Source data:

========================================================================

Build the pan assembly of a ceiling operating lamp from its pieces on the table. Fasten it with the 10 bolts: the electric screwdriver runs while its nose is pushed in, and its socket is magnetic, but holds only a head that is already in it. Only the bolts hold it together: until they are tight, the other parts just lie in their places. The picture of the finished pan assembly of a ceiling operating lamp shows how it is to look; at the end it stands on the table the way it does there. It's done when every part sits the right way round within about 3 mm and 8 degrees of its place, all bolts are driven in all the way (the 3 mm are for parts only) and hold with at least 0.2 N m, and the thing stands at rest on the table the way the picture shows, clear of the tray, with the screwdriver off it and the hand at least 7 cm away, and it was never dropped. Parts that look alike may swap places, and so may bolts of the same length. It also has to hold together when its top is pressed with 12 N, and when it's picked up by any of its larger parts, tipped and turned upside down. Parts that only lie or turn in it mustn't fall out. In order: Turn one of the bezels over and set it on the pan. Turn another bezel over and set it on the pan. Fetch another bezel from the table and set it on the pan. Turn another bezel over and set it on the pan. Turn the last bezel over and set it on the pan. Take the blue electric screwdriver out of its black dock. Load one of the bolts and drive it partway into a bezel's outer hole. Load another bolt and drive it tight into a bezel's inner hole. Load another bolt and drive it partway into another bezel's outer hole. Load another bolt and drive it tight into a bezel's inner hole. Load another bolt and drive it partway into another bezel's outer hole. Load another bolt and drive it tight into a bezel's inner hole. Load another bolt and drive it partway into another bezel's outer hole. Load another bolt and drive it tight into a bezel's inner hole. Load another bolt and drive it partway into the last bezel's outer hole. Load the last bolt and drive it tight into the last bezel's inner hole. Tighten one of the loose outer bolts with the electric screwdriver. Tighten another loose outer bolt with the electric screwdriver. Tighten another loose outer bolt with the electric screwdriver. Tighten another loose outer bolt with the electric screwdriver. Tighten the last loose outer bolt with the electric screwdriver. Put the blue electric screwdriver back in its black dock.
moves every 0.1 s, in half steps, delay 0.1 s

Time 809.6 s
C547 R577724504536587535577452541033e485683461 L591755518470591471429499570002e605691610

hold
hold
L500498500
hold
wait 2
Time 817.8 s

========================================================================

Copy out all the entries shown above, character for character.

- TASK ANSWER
Build the pan assembly of a ceiling operating lamp from its pieces on the table. Fasten it with the 10 bolts: the electric screwdriver runs while its nose is pushed in, and its socket is magnetic, but holds only a head that is already in it. Only the bolts hold it together: until they are tight, the other parts just lie in their places. The picture of the finished pan assembly of a ceiling operating lamp shows how it is to look; at the end it stands on the table the way it does there. It's done when every part sits the right way round within about 3 mm and 8 degrees of its place, all bolts are driven in all the way (the 3 mm are for parts only) and hold with at least 0.2 N m, and the thing stands at rest on the table the way the picture shows, clear of the tray, with the screwdriver off it and the hand at least 7 cm away, and it was never dropped. Parts that look alike may swap places, and so may bolts of the same length. It also has to hold together when its top is pressed with 12 N, and when it's picked up by any of its larger parts, tipped and turned upside down. Parts that only lie or turn in it mustn't fall out. In order: Turn one of the bezels over and set it on the pan. Turn another bezel over and set it on the pan. Fetch another bezel from the table and set it on the pan. Turn another bezel over and set it on the pan. Turn the last bezel over and set it on the pan. Take the blue electric screwdriver out of its black dock. Load one of the bolts and drive it partway into a bezel's outer hole. Load another bolt and drive it tight into a bezel's inner hole. Load another bolt and drive it partway into another bezel's outer hole. Load another bolt and drive it tight into a bezel's inner hole. Load another bolt and drive it partway into another bezel's outer hole. Load another bolt and drive it tight into a bezel's inner hole. Load another bolt and drive it partway into another bezel's outer hole. Load another bolt and drive it tight into a bezel's inner hole. Load another bolt and drive it partway into the last bezel's outer hole. Load the last bolt and drive it tight into the last bezel's inner hole. Tighten one of the loose outer bolts with the electric screwdriver. Tighten another loose outer bolt with the electric screwdriver. Tighten another loose outer bolt with the electric screwdriver. Tighten another loose outer bolt with the electric screwdriver. Tighten the last loose outer bolt with the electric screwdriver. Put the blue electric screwdriver back in its black dock.
moves every 0.1 s, in half steps, delay 0.1 s

Time 809.6 s
C547 R577724504536587535577452541033e485683461 L591755518470591471429499570002e605691610

hold
hold
L500498500
hold
wait 2
Time 817.8 s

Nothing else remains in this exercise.